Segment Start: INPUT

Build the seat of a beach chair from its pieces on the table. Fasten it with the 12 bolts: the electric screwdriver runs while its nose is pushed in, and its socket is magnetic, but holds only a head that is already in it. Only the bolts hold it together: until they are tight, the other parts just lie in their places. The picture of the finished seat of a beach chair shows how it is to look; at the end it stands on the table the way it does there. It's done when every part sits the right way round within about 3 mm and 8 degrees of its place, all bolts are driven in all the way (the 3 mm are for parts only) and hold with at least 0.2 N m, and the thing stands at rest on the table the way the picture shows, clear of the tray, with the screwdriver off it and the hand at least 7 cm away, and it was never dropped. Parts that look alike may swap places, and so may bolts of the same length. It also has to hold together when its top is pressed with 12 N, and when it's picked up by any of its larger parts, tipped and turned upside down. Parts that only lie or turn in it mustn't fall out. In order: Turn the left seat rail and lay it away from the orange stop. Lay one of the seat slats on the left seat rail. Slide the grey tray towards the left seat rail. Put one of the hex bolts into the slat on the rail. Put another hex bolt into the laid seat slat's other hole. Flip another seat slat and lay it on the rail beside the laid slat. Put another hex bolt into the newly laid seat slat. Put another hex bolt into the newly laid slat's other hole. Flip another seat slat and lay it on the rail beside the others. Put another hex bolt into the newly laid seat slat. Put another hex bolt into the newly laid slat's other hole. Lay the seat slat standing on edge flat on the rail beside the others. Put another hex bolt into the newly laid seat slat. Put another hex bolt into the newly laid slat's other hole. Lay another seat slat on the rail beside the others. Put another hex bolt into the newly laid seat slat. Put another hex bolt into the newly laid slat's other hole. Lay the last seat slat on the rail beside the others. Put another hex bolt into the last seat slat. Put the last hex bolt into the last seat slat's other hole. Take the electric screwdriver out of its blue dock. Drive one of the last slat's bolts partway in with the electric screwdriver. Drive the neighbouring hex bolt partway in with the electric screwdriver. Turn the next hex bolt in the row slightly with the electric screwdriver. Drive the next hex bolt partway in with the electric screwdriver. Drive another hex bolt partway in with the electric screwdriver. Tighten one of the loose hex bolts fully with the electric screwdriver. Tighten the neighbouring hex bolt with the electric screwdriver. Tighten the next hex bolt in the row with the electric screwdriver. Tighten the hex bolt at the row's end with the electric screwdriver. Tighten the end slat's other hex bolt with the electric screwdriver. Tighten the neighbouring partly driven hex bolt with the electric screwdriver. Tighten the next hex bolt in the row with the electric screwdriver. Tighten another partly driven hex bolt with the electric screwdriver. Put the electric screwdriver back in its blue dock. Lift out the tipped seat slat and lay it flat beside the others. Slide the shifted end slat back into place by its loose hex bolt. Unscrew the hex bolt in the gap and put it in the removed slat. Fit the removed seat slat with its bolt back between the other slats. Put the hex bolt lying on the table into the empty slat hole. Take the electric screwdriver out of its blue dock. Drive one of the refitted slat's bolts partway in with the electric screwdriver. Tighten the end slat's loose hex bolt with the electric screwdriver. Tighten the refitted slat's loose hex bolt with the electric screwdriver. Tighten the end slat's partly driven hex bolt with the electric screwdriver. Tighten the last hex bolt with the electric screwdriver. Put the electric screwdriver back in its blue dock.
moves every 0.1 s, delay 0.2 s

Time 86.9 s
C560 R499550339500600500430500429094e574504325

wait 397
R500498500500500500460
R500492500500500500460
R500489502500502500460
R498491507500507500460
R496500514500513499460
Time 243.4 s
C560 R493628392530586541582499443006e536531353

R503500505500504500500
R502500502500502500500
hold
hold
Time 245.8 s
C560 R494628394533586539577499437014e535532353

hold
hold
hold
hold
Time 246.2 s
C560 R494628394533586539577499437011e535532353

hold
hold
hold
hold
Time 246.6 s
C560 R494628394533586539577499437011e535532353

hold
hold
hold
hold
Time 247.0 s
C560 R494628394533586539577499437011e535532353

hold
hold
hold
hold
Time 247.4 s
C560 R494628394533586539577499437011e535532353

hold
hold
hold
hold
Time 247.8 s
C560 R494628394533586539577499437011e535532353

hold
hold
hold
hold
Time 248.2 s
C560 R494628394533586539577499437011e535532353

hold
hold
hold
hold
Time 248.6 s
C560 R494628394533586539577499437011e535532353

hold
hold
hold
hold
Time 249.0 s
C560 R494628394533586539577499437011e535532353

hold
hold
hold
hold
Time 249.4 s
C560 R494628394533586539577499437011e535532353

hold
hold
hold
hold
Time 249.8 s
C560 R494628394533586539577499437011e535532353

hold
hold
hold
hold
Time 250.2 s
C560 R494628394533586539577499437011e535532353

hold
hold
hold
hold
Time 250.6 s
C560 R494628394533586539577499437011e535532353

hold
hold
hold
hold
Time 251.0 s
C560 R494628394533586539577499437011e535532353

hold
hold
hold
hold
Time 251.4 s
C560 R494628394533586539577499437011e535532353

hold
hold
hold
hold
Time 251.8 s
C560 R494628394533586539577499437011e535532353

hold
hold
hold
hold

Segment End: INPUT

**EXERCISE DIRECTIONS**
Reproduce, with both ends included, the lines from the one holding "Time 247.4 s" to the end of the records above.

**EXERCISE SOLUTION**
Time 247.4 s
C560 R494628394533586539577499437011e535532353

hold
hold
hold
hold
Time 247.8 s
C560 R494628394533586539577499437011e535532353

hold
hold
hold
hold
Time 248.2 s
C560 R494628394533586539577499437011e535532353

hold
hold
hold
hold
Time 248.6 s
C560 R494628394533586539577499437011e535532353

hold
hold
hold
hold
Time 249.0 s
C560 R494628394533586539577499437011e535532353

hold
hold
hold
hold
Time 249.4 s
C560 R494628394533586539577499437011e535532353

hold
hold
hold
hold
Time 249.8 s
C560 R494628394533586539577499437011e535532353

hold
hold
hold
hold
Time 250.2 s
C560 R494628394533586539577499437011e535532353

hold
hold
hold
hold
Time 250.6 s
C560 R494628394533586539577499437011e535532353

hold
hold
hold
hold
Time 251.0 s
C560 R494628394533586539577499437011e535532353

hold
hold
hold
hold
Time 251.4 s
C560 R494628394533586539577499437011e535532353

hold
hold
hold
hold
Time 251.8 s
C560 R494628394533586539577499437011e535532353

hold
hold
hold
hold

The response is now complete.